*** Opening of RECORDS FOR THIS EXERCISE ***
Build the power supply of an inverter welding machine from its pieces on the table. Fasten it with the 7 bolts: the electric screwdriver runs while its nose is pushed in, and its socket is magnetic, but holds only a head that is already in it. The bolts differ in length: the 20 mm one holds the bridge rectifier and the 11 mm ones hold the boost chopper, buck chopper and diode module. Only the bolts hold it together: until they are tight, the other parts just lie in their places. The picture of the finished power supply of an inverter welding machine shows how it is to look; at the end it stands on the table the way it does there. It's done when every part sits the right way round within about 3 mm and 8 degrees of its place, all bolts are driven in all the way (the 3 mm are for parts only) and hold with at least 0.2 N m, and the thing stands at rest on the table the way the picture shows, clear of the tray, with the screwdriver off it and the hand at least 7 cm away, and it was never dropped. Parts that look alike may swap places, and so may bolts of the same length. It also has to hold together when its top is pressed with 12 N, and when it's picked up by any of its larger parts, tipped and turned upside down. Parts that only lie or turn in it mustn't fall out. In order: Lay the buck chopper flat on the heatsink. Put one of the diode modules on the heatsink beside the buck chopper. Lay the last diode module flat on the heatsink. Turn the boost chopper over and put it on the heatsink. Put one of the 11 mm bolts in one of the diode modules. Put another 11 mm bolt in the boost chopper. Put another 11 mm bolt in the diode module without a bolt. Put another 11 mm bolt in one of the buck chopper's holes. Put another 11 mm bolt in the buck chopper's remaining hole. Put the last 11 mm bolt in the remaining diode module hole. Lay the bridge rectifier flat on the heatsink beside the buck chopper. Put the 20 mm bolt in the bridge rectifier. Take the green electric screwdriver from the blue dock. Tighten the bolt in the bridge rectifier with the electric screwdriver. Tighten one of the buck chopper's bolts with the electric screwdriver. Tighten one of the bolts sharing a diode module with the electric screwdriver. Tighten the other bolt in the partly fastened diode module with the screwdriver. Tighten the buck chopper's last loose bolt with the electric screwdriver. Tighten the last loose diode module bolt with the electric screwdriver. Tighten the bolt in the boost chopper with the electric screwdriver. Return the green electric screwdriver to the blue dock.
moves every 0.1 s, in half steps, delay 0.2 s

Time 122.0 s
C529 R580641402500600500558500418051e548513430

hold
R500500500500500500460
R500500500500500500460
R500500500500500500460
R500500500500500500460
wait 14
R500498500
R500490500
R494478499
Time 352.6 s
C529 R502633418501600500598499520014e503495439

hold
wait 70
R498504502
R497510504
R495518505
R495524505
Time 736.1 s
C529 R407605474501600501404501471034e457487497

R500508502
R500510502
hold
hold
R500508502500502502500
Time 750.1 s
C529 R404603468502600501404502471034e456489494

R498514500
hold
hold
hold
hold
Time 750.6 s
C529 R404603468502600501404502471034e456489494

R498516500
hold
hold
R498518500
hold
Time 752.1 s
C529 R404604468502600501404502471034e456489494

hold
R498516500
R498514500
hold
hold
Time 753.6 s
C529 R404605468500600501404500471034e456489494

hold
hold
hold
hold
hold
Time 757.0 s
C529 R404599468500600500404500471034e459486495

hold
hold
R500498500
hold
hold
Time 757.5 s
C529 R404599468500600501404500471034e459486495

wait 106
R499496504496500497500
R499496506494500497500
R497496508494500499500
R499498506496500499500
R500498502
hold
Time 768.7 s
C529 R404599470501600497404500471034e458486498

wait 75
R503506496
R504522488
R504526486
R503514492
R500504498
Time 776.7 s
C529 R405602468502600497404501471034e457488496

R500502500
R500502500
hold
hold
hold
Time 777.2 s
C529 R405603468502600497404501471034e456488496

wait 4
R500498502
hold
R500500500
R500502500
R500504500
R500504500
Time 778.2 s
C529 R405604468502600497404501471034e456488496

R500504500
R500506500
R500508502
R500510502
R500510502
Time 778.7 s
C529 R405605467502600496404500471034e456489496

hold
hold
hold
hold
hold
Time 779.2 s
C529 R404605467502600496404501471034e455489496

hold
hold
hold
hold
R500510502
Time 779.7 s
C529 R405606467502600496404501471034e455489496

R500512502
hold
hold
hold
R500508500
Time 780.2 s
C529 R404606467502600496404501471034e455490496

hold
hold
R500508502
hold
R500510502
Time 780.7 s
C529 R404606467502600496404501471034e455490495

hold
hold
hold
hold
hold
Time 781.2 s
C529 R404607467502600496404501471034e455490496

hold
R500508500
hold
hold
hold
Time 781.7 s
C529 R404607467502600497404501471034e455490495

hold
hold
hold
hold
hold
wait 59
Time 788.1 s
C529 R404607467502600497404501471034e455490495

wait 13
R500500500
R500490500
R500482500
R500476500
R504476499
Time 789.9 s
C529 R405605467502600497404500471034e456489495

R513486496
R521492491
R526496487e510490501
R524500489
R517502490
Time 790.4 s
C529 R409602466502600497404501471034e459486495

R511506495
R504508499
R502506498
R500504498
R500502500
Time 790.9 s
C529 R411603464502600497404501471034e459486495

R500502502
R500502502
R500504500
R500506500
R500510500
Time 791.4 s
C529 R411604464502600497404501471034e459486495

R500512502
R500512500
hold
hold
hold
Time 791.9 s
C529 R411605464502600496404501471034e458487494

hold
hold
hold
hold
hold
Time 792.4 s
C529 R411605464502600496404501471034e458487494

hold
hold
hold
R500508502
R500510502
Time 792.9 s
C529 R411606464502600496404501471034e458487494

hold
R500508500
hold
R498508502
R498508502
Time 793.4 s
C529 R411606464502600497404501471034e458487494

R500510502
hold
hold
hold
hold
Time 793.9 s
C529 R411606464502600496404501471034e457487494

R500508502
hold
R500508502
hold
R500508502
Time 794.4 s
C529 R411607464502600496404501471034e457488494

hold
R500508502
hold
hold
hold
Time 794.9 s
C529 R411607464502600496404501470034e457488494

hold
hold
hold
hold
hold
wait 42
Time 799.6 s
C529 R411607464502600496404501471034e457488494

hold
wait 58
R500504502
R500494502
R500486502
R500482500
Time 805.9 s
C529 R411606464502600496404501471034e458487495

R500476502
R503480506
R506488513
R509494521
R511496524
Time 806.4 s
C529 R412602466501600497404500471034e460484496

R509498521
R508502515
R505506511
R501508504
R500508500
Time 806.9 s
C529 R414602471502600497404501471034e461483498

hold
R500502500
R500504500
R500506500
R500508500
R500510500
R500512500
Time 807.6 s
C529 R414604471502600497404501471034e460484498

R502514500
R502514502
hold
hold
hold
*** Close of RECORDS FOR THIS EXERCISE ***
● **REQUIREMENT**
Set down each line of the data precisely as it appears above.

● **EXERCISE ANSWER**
Build the power supply of an inverter welding machine from its pieces on the table. Fasten it with the 7 bolts: the electric screwdriver runs while its nose is pushed in, and its socket is magnetic, but holds only a head that is already in it. The bolts differ in length: the 20 mm one holds the bridge rectifier and the 11 mm ones hold the boost chopper, buck chopper and diode module. Only the bolts hold it together: until they are tight, the other parts just lie in their places. The picture of the finished power supply of an inverter welding machine shows how it is to look; at the end it stands on the table the way it does there. It's done when every part sits the right way round within about 3 mm and 8 degrees of its place, all bolts are driven in all the way (the 3 mm are for parts only) and hold with at least 0.2 N m, and the thing stands at rest on the table the way the picture shows, clear of the tray, with the screwdriver off it and the hand at least 7 cm away, and it was never dropped. Parts that look alike may swap places, and so may bolts of the same length. It also has to hold together when its top is pressed with 12 N, and when it's picked up by any of its larger parts, tipped and turned upside down. Parts that only lie or turn in it mustn't fall out. In order: Lay the buck chopper flat on the heatsink. Put one of the diode modules on the heatsink beside the buck chopper. Lay the last diode module flat on the heatsink. Turn the boost chopper over and put it on the heatsink. Put one of the 11 mm bolts in one of the diode modules. Put another 11 mm bolt in the boost chopper. Put another 11 mm bolt in the diode module without a bolt. Put another 11 mm bolt in one of the buck chopper's holes. Put another 11 mm bolt in the buck chopper's remaining hole. Put the last 11 mm bolt in the remaining diode module hole. Lay the bridge rectifier flat on the heatsink beside the buck chopper. Put the 20 mm bolt in the bridge rectifier. Take the green electric screwdriver from the blue dock. Tighten the bolt in the bridge rectifier with the electric screwdriver. Tighten one of the buck chopper's bolts with the electric screwdriver. Tighten one of the bolts sharing a diode module with the electric screwdriver. Tighten the other bolt in the partly fastened diode module with the screwdriver. Tighten the buck chopper's last loose bolt with the electric screwdriver. Tighten the last loose diode module bolt with the electric screwdriver. Tighten the bolt in the boost chopper with the electric screwdriver. Return the green electric screwdriver to the blue dock.
moves every 0.1 s, in half steps, delay 0.2 s

Time 122.0 s
C529 R580641402500600500558500418051e548513430

hold
R500500500500500500460
R500500500500500500460
R500500500500500500460
R500500500500500500460
wait 14
R500498500
R500490500
R494478499
Time 352.6 s
C529 R502633418501600500598499520014e503495439

hold
wait 70
R498504502
R497510504
R495518505
R495524505
Time 736.1 s
C529 R407605474501600501404501471034e457487497

R500508502
R500510502
hold
hold
R500508502500502502500
Time 750.1 s
C529 R404603468502600501404502471034e456489494

R498514500
hold
hold
hold
hold
Time 750.6 s
C529 R404603468502600501404502471034e456489494

R498516500
hold
hold
R498518500
hold
Time 752.1 s
C529 R404604468502600501404502471034e456489494

hold
R498516500
R498514500
hold
hold
Time 753.6 s
C529 R404605468500600501404500471034e456489494

hold
hold
hold
hold
hold
Time 757.0 s
C529 R404599468500600500404500471034e459486495

hold
hold
R500498500
hold
hold
Time 757.5 s
C529 R404599468500600501404500471034e459486495

wait 106
R499496504496500497500
R499496506494500497500
R497496508494500499500
R499498506496500499500
R500498502
hold
Time 768.7 s
C529 R404599470501600497404500471034e458486498

wait 75
R503506496
R504522488
R504526486
R503514492
R500504498
Time 776.7 s
C529 R405602468502600497404501471034e457488496

R500502500
R500502500
hold
hold
hold
Time 777.2 s
C529 R405603468502600497404501471034e456488496

wait 4
R500498502
hold
R500500500
R500502500
R500504500
R500504500
Time 778.2 s
C529 R405604468502600497404501471034e456488496

R500504500
R500506500
R500508502
R500510502
R500510502
Time 778.7 s
C529 R405605467502600496404500471034e456489496

hold
hold
hold
hold
hold
Time 779.2 s
C529 R404605467502600496404501471034e455489496

hold
hold
hold
hold
R500510502
Time 779.7 s
C529 R405606467502600496404501471034e455489496

R500512502
hold
hold
hold
R500508500
Time 780.2 s
C529 R404606467502600496404501471034e455490496

hold
hold
R500508502
hold
R500510502
Time 780.7 s
C529 R404606467502600496404501471034e455490495

hold
hold
hold
hold
hold
Time 781.2 s
C529 R404607467502600496404501471034e455490496

hold
R500508500
hold
hold
hold
Time 781.7 s
C529 R404607467502600497404501471034e455490495

hold
hold
hold
hold
hold
wait 59
Time 788.1 s
C529 R404607467502600497404501471034e455490495

wait 13
R500500500
R500490500
R500482500
R500476500
R504476499
Time 789.9 s
C529 R405605467502600497404500471034e456489495

R513486496
R521492491
R526496487e510490501
R524500489
R517502490
Time 790.4 s
C529 R409602466502600497404501471034e459486495

R511506495
R504508499
R502506498
R500504498
R500502500
Time 790.9 s
C529 R411603464502600497404501471034e459486495

R500502502
R500502502
R500504500
R500506500
R500510500
Time 791.4 s
C529 R411604464502600497404501471034e459486495

R500512502
R500512500
hold
hold
hold
Time 791.9 s
C529 R411605464502600496404501471034e458487494

hold
hold
hold
hold
hold
Time 792.4 s
C529 R411605464502600496404501471034e458487494

hold
hold
hold
R500508502
R500510502
Time 792.9 s
C529 R411606464502600496404501471034e458487494

hold
R500508500
hold
R498508502
R498508502
Time 793.4 s
C529 R411606464502600497404501471034e458487494

R500510502
hold
hold
hold
hold
Time 793.9 s
C529 R411606464502600496404501471034e457487494

R500508502
hold
R500508502
hold
R500508502
Time 794.4 s
C529 R411607464502600496404501471034e457488494

hold
R500508502
hold
hold
hold
Time 794.9 s
C529 R411607464502600496404501470034e457488494

hold
hold
hold
hold
hold
wait 42
Time 799.6 s
C529 R411607464502600496404501471034e457488494

hold
wait 58
R500504502
R500494502
R500486502
R500482500
Time 805.9 s
C529 R411606464502600496404501471034e458487495

R500476502
R503480506
R506488513
R509494521
R511496524
Time 806.4 s
C529 R412602466501600497404500471034e460484496

R509498521
R508502515
R505506511
R501508504
R500508500
Time 806.9 s
C529 R414602471502600497404501471034e461483498

hold
R500502500
R500504500
R500506500
R500508500
R500510500
R500512500
Time 807.6 s
C529 R414604471502600497404501471034e460484498

R502514500
R502514502
hold
hold
hold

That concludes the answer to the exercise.